Celebrated mass, surprised by the depth of the sanctity. Upon the same grounds as the marvelous retreat center is a retirement home for Sisters of Mercy nuns. The thirty-two females being spiritually directed this week, I believe, are all Sisters of Mercy nuns. Beginning this post is a quote from the founder of the Sisters of Mercy. It is received from a painting posted on the stairwell next to my room. The artwork in the retreat center and the retirement home is incredible. Mass is celebrated in the retirement home. I am allowed to walk through to attend mass. Aside from mass, it is off limits. My room is on the second floor. Across the hall is a large comfortable library. Sisters gather in the library. Directly, beneath my room is a chapel, including a tabernacle hosting the Eucharist. The Eucharist is directly below my room. I must comment on the quietness at Our Lady of the Pines. Interiorly and out of doors, it retains a depth, a prayerfulness and tangibility. I credit the populating religious, consecrated individuals focusing their energy upon spiritual discernment. During lunch, I noticed an elderly gentlemen push his walker through the dining room, exiting the room in order to eat on a patio. Already seated, I gathered my tray and followed him. Through hand signals, he welcomed me, gesturing silence. I deduced from his physical articulation he has taken a vow of silence during his retreat. His appearance and apparel makes me think he is a retired priest from the Youngstown Diocese. Together we sat upon the patio immersed in silence, a bluff in front of us, leeside a small pine forest descending to lower ground, walking paths waiting for exploration.

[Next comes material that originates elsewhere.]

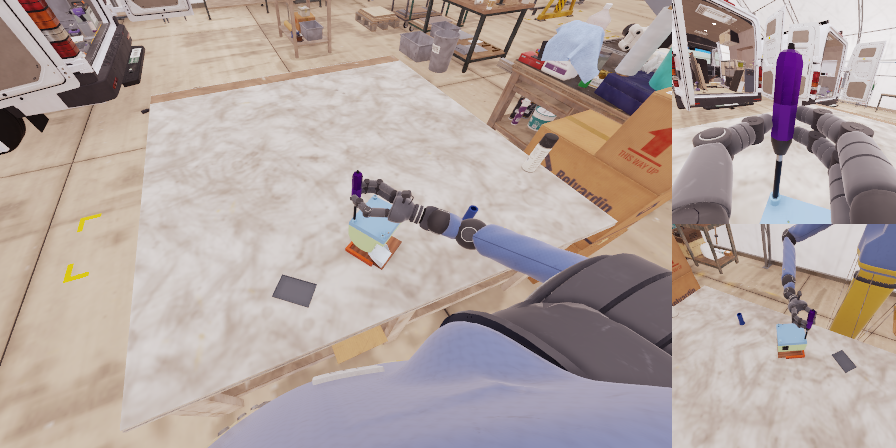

Back to mass, seated amongst approximately sixty religious, I felt tremendous stress. Nothing to do with them or the location. It was all about me. Concentrating upon my personal life, my experiences: past, present, and future, how could I not be filled with awful stress, anxiety and worry. I must be who I am. Brutal honesty is necessary for proper growth. Right now it is pouring down rain. Rain shellacking, I sit next to the large bay windows, rain obstructing the view of all three windows. It is appropriate. I have been attending mass at St Paul’s Shrine daily, mass and adoration, feeling the power and presence of my effort. However, it was not until mass at St Bernadine’s chapel here at Our Lady of the Pines retreat did I comprehend how much stress, anxiety; disordered emotion, thoughts, memories, and overall state of direst fills me. I could barely hold back tears, and in fact several fell out. I had to distract my mind from a younger sister’s voice directly behind me. To absorb and immerse myself within its beauty would have completely unraveled me. Two thoughts fixated during mass. Yesterday the saint of the day was St Maria Goretti. During his homily Father Phil told of Allessandro Serenelli, the man she forgave, sitting next to her mother during her canonization. The rapist and murderer of the little saint sat next to her mother during her official recognition as a saint. It may be extreme, overly dramatic, yet I identified with Allessandro at mass today. The second thought touches upon the Old Testament reading: Jacob wrestling with God, attaining a new name through the tussle, becoming Israeli, a Patriarch of God’s chosen people. The priest told of a conversation with a rabbi. The Rabbi said, ‘Christians talk of loving God. Jews talk of wrestling with God’.